Robert William Woods, who was indicted in December on a charge of felony embezzlement by the North Carolina State Bureau of Investigation, turned himself in at the Lee County Courthouse on Tuesday morning, The Rant has learned.

The case involves Woods, 46, and his stewardship of the Wilrik Hotel’s governing body, the nonprofit Sanford Affordable Housing Development Corporation.

The nonprofit reported to Sanford police in 2017 that someone had taken more than $100,000 from its fund between June 1, 2016 – the same date the Woods-led SAHDC assumed sole ownership of the building following a lengthy and confusing back and forth between the private nonprofit and the federally-funded Sanford Housing Authority – and August of 2017.

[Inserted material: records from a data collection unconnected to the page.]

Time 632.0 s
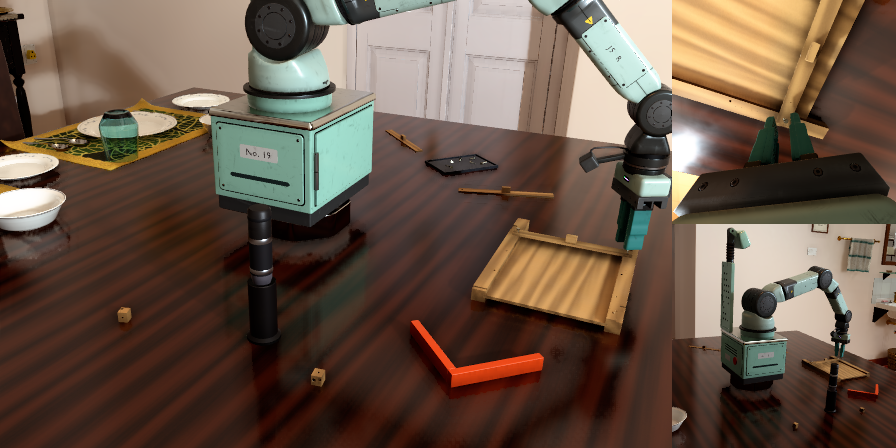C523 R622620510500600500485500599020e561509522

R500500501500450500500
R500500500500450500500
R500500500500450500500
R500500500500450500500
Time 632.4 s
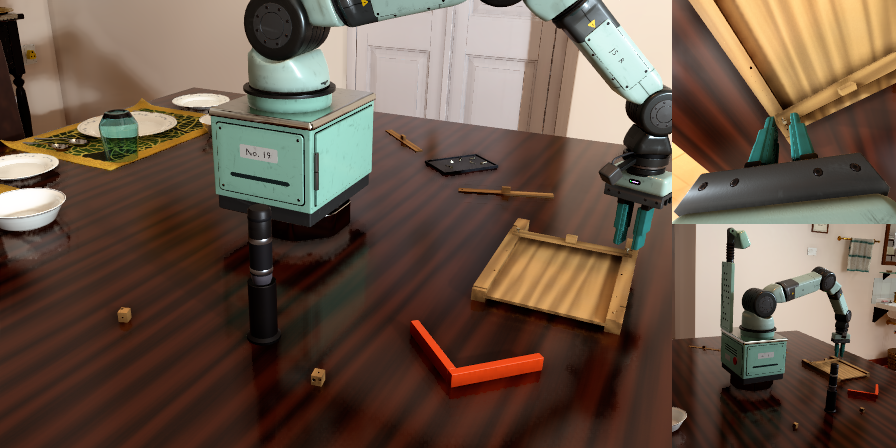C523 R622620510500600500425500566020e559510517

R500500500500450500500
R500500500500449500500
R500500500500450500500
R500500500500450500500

Read more background on the details of the case here, here and here.

According to the indictment, Woods “did embezzle and fraudulently and knowingly misapply and convert to his own use … United States currency, belonging to the Sanford Affordable Housing Development Corporation,” of which he was “the agent, officer, servant and fiduciary.”

Public documents show Woods turned himself in around 11:30 a.m. Tuesday with an attorney present. He was initially held without bond pending a hearing, after which bail was set at $300,000 secured. His next court appearance is set for February 17.

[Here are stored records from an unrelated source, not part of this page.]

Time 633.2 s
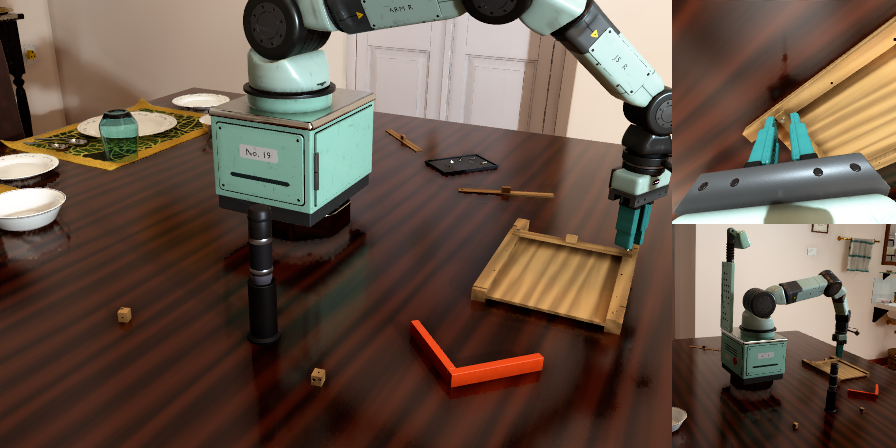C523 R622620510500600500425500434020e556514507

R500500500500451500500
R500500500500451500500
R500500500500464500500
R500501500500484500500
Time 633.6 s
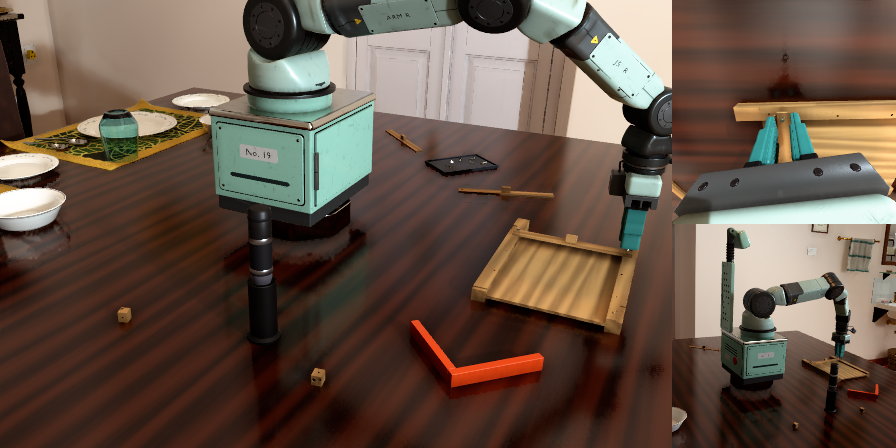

Prior to serving as a director for the SAHDC, Woods spent time on the board of the Sanford Housing Authority following a nomination by Sanford City Councilman Charles Taylor. He wasn’t reappointed to the board after a 2014 shakeup surrounding an attempt by some of its members to hire a director who had a felony record.

Woods has been at the center of local controversy more than once in recent years.

In March of 2017, The Sanford Herald reported that Woods blamed the city’s streetscape improvements for water damage which occurred in the Wilrik building. Woods apparently attempted to bill the city for the damage, but a claim against the city’s insurance carrier was denied. Sources have told The Rant that Wilrik representatives never pushed the claim further.

Woods also reported in March of 2015 that a bus owned by his transportation nonprofit the Woolford House had been vandalized with a racial epithet. No perpetrator has ever been identified, and the nonprofit’s bus remained parked behind the movie theater on Spring Lane for several more years. It had been moved sometime prior to early December.

It was unclear at the time of the indictment’s issuance whether Woods remained in the area. The North Carolina State Board of Elections at that time showed him registered to vote at a Sanford address, but he had not participated in any elections since 2016. When he turned himself in Tuesday, he listed an address on Brookhaven Drive near the Jonesboro area of Sanford.